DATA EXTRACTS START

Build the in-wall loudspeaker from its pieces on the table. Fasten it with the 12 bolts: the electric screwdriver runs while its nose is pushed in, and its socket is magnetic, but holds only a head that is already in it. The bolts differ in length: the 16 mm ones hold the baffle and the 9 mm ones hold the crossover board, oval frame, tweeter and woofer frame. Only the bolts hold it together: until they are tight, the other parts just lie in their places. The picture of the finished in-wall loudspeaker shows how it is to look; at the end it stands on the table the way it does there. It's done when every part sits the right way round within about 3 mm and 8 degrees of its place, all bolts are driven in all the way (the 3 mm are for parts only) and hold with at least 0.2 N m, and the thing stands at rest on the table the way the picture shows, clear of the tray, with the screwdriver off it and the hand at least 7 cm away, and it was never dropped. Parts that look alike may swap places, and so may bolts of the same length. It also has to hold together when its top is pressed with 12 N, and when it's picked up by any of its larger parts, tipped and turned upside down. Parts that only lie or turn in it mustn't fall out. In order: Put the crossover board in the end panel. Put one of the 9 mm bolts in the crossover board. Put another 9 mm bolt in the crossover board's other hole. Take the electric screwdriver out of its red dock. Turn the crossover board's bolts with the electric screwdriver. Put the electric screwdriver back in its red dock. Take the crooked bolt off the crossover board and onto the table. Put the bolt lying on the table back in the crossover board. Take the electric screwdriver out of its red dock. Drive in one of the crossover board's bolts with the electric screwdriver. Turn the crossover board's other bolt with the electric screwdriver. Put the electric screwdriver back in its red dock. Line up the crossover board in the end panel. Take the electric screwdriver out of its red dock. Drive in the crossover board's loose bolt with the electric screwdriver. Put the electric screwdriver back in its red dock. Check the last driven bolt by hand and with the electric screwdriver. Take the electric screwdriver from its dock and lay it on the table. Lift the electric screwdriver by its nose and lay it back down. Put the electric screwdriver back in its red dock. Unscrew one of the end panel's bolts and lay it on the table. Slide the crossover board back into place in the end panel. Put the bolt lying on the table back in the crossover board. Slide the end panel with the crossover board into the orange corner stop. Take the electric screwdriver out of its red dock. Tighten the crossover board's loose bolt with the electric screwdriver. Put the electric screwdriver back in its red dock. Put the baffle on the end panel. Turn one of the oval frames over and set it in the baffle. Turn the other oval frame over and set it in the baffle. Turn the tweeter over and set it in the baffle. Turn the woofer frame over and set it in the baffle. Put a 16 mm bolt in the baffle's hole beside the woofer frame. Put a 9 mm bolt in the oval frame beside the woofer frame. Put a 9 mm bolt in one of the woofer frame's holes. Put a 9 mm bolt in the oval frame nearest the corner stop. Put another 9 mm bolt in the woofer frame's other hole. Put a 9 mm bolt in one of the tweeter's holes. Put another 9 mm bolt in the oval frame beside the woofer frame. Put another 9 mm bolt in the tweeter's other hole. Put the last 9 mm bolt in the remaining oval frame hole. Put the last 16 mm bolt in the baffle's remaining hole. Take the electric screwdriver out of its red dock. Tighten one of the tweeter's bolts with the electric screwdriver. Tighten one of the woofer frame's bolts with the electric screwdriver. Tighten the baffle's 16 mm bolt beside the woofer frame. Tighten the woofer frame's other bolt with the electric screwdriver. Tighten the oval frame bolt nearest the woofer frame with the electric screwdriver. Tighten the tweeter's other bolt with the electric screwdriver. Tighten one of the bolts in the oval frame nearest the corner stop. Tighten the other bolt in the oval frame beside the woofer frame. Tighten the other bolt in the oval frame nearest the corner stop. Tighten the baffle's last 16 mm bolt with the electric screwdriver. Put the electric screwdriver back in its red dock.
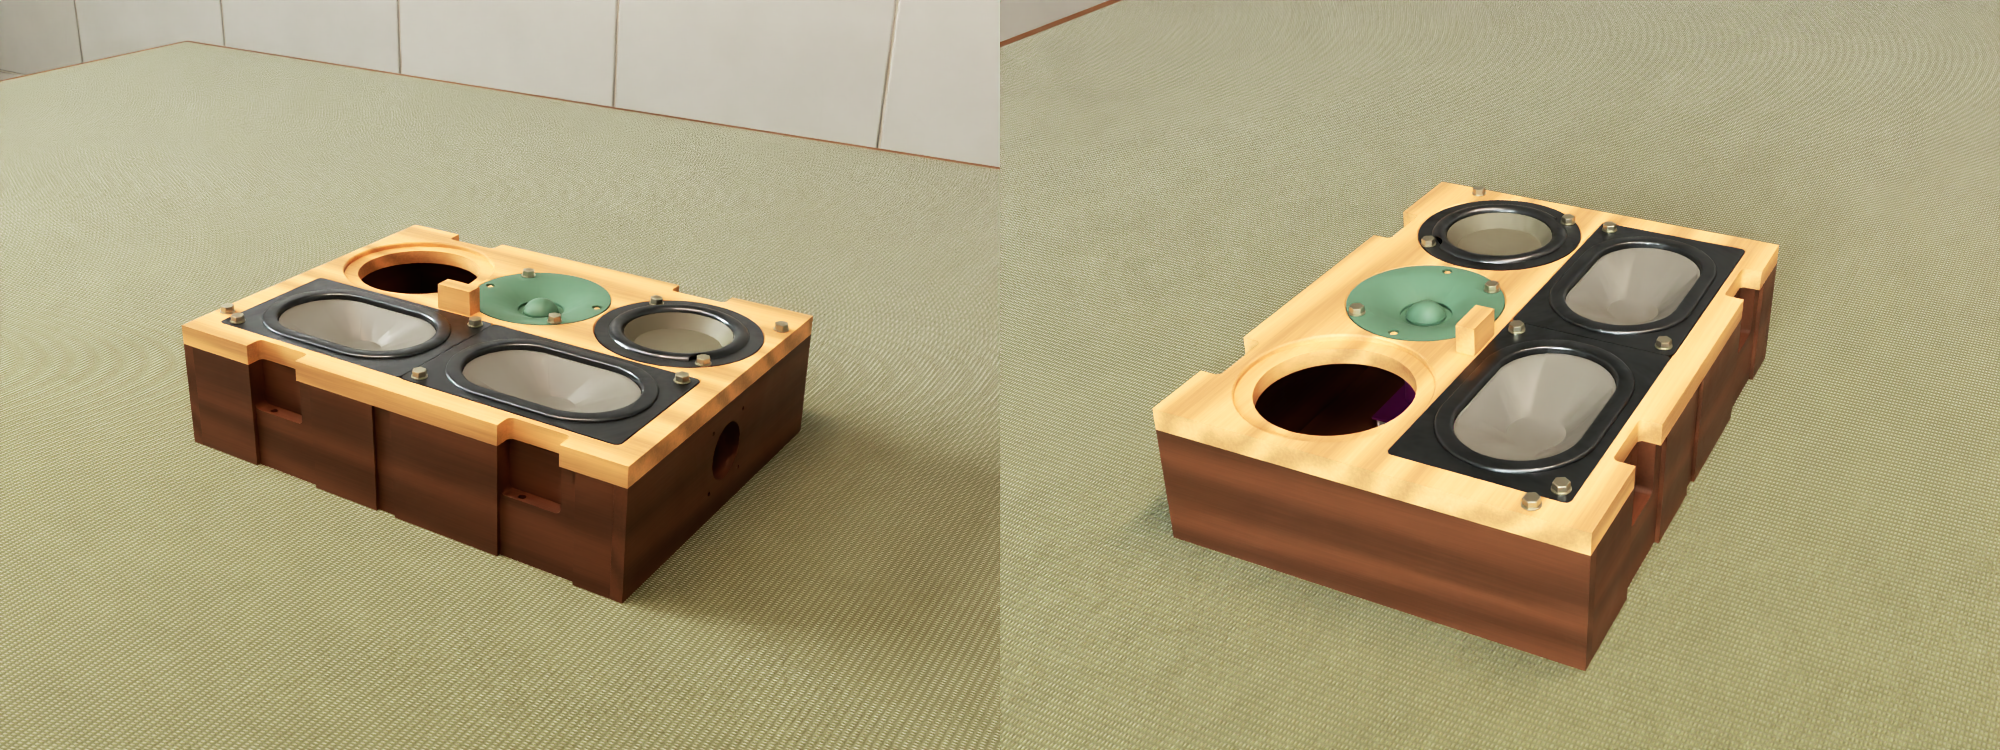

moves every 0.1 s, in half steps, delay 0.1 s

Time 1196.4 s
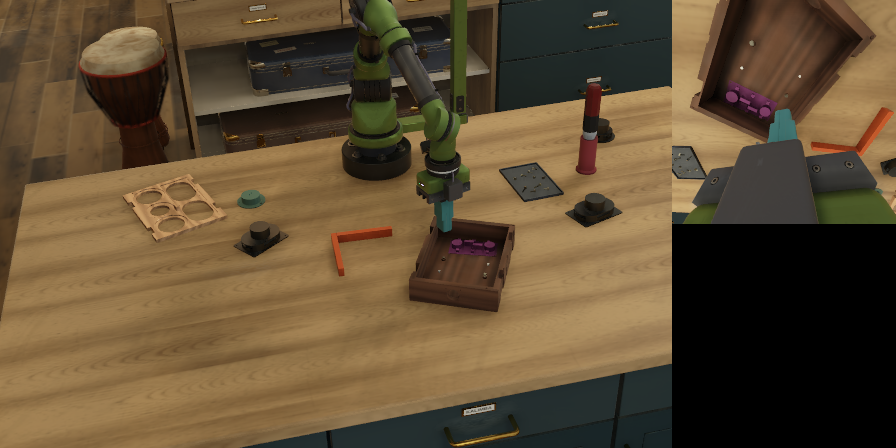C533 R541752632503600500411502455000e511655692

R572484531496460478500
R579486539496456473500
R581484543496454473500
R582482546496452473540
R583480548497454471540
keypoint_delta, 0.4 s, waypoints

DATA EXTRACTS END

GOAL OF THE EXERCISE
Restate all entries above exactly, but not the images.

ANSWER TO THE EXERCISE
Build the in-wall loudspeaker from its pieces on the table. Fasten it with the 12 bolts: the electric screwdriver runs while its nose is pushed in, and its socket is magnetic, but holds only a head that is already in it. The bolts differ in length: the 16 mm ones hold the baffle and the 9 mm ones hold the crossover board, oval frame, tweeter and woofer frame. Only the bolts hold it together: until they are tight, the other parts just lie in their places. The picture of the finished in-wall loudspeaker shows how it is to look; at the end it stands on the table the way it does there. It's done when every part sits the right way round within about 3 mm and 8 degrees of its place, all bolts are driven in all the way (the 3 mm are for parts only) and hold with at least 0.2 N m, and the thing stands at rest on the table the way the picture shows, clear of the tray, with the screwdriver off it and the hand at least 7 cm away, and it was never dropped. Parts that look alike may swap places, and so may bolts of the same length. It also has to hold together when its top is pressed with 12 N, and when it's picked up by any of its larger parts, tipped and turned upside down. Parts that only lie or turn in it mustn't fall out. In order: Put the crossover board in the end panel. Put one of the 9 mm bolts in the crossover board. Put another 9 mm bolt in the crossover board's other hole. Take the electric screwdriver out of its red dock. Turn the crossover board's bolts with the electric screwdriver. Put the electric screwdriver back in its red dock. Take the crooked bolt off the crossover board and onto the table. Put the bolt lying on the table back in the crossover board. Take the electric screwdriver out of its red dock. Drive in one of the crossover board's bolts with the electric screwdriver. Turn the crossover board's other bolt with the electric screwdriver. Put the electric screwdriver back in its red dock. Line up the crossover board in the end panel. Take the electric screwdriver out of its red dock. Drive in the crossover board's loose bolt with the electric screwdriver. Put the electric screwdriver back in its red dock. Check the last driven bolt by hand and with the electric screwdriver. Take the electric screwdriver from its dock and lay it on the table. Lift the electric screwdriver by its nose and lay it back down. Put the electric screwdriver back in its red dock. Unscrew one of the end panel's bolts and lay it on the table. Slide the crossover board back into place in the end panel. Put the bolt lying on the table back in the crossover board. Slide the end panel with the crossover board into the orange corner stop. Take the electric screwdriver out of its red dock. Tighten the crossover board's loose bolt with the electric screwdriver. Put the electric screwdriver back in its red dock. Put the baffle on the end panel. Turn one of the oval frames over and set it in the baffle. Turn the other oval frame over and set it in the baffle. Turn the tweeter over and set it in the baffle. Turn the woofer frame over and set it in the baffle. Put a 16 mm bolt in the baffle's hole beside the woofer frame. Put a 9 mm bolt in the oval frame beside the woofer frame. Put a 9 mm bolt in one of the woofer frame's holes. Put a 9 mm bolt in the oval frame nearest the corner stop. Put another 9 mm bolt in the woofer frame's other hole. Put a 9 mm bolt in one of the tweeter's holes. Put another 9 mm bolt in the oval frame beside the woofer frame. Put another 9 mm bolt in the tweeter's other hole. Put the last 9 mm bolt in the remaining oval frame hole. Put the last 16 mm bolt in the baffle's remaining hole. Take the electric screwdriver out of its red dock. Tighten one of the tweeter's bolts with the electric screwdriver. Tighten one of the woofer frame's bolts with the electric screwdriver. Tighten the baffle's 16 mm bolt beside the woofer frame. Tighten the woofer frame's other bolt with the electric screwdriver. Tighten the oval frame bolt nearest the woofer frame with the electric screwdriver. Tighten the tweeter's other bolt with the electric screwdriver. Tighten one of the bolts in the oval frame nearest the corner stop. Tighten the other bolt in the oval frame beside the woofer frame. Tighten the other bolt in the oval frame nearest the corner stop. Tighten the baffle's last 16 mm bolt with the electric screwdriver. Put the electric screwdriver back in its red dock.

moves every 0.1 s, in half steps, delay 0.1 s

Time 1196.4 s
C533 R541752632503600500411502455000e511655692

R572484531496460478500
R579486539496456473500
R581484543496454473500
R582482546496452473540
R583480548497454471540
keypoint_delta, 0.4 s, waypoints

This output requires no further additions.